My understanding, again from Rich and not any meaningful direct communication, is that there was further discussion on this issue and that RedHat is not willing to implement a combination of "-99999" error with "Connection is closed" text as a fatal exception, despite our definitive direct experience being that that exception represents a connection in a fatal condition. I would expect some consistency in decision making and in pursuit of that refer you to the org.jboss.resource.adapter.jdbc.vendor.OracleExceptionSorter, which includes the following code that casts an even wider net, across all non-user-defined error codes for certain strings:
final String error_text = (e.getMessage()).toUpperCase();
// Exclude oracle user defined error codes (20000 through 20999) from consideration when looking for
// certain strings.
if( ( error_code < 20000 || error_code >= 21000 ) &&
( (error_text.indexOf("SOCKET") > -1) //for control socket error
|| (error_text.indexOf("CONNECTION HAS ALREADY BEEN CLOSED") > -1)
|| (error_text.indexOf("BROKEN PIPE") > -1) ) )
Can you clarify that you have "definitive" information from Oracle that, for instance, any non-user-defined error codes containing the case-insensitive string "SOCKET" are fatal? If not, why the inconsistent decision making?
We would like to propose that we go with a combination of your recommendation of the "most correct behavior" and engineering's suggestion to use some configuration properties to allow for potential adaptations later.
The implementation for DB2ExceptionSorter would be changed to check for a -99999 ERROR and an associated "Connection is closed" message to identify a FATAL connection. Two configuration properties would be introduced that could modify this new behavior. Note that neither would need to be set, they are only to allow for additional changes in behavior specific to the -99999 ERROR.
CONSIDER_9999_FATAL (default FALSE): setting to TRUE would have all -99999 ERRORs return as FATAL regardless of the associated message.
99999_MESSAGES_FATAL (default "Connection is closed"): a comma separated list of error messages that would indicate the -99999 ERROR return as FATAL.

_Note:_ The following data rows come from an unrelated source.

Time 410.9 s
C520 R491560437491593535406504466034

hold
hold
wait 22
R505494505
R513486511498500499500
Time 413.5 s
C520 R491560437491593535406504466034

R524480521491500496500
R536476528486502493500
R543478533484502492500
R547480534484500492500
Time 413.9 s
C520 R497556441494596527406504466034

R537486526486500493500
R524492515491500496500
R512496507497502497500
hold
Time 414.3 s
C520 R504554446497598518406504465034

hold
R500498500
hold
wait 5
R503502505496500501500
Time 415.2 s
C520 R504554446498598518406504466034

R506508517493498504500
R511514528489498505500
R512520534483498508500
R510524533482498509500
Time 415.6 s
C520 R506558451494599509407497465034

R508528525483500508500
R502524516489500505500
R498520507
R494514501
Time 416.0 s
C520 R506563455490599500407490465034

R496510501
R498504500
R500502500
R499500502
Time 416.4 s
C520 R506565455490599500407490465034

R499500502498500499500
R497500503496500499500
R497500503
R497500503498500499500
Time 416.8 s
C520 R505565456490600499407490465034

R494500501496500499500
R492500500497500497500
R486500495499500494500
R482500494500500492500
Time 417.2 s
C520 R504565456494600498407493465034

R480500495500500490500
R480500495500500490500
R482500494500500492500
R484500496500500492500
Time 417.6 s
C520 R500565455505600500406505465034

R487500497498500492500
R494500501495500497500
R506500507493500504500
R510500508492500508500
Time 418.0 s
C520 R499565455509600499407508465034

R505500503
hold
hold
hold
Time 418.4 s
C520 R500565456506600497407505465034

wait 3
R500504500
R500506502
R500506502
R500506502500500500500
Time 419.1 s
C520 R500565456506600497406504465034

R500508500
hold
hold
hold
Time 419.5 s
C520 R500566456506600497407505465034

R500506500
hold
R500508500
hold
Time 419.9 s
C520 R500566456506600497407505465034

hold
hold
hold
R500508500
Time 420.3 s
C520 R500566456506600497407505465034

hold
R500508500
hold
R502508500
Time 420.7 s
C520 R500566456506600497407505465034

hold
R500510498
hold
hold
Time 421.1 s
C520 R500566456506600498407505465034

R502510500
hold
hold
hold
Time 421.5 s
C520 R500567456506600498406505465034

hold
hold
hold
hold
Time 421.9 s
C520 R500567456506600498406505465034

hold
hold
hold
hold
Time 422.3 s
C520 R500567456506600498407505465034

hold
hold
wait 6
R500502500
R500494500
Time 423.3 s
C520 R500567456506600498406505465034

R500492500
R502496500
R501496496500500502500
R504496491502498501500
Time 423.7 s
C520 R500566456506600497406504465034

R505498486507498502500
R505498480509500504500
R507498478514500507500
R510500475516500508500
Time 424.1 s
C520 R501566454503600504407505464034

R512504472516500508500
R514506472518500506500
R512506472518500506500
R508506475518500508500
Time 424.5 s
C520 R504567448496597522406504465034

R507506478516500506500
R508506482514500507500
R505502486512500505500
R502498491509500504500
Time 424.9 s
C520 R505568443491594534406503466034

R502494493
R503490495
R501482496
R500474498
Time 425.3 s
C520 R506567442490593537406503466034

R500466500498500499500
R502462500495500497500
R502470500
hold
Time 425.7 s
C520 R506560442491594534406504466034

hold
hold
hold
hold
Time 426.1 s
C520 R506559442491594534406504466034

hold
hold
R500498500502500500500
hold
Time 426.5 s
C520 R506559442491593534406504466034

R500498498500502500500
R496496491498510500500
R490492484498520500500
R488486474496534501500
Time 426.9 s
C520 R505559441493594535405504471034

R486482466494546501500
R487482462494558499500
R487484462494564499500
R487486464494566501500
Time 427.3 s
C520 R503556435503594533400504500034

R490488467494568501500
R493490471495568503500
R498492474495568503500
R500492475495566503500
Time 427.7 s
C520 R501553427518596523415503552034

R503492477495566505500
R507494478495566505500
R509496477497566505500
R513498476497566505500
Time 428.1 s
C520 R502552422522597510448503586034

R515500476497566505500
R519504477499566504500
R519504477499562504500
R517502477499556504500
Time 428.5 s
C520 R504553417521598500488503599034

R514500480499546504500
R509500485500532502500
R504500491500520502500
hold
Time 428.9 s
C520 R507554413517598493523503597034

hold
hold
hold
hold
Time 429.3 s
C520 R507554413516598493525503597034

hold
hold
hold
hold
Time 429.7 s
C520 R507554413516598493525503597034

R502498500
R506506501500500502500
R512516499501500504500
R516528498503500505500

These configuration properties could be set similar to:
<datasource jndi-name="java:jboss/datasources/ExampleDS" pool-name="ExampleDS" enabled="true" use-java-context="true">
<config-property name="99999_MESSAGES_FATAL">Connection is closed</config-property>
That seems like a good solution.
What do you think about https://bugzilla.redhat.com/show_bug.cgi?id=1276052#c18 ?
it's a solution I've discussed privately w/ John before he would post it here. So I'm good w/ this
Hi Customer is still looking for an update.
Verified with EAP 6.4.15.CP.CR2
Released on May 18 as part of EAP 6.4.15.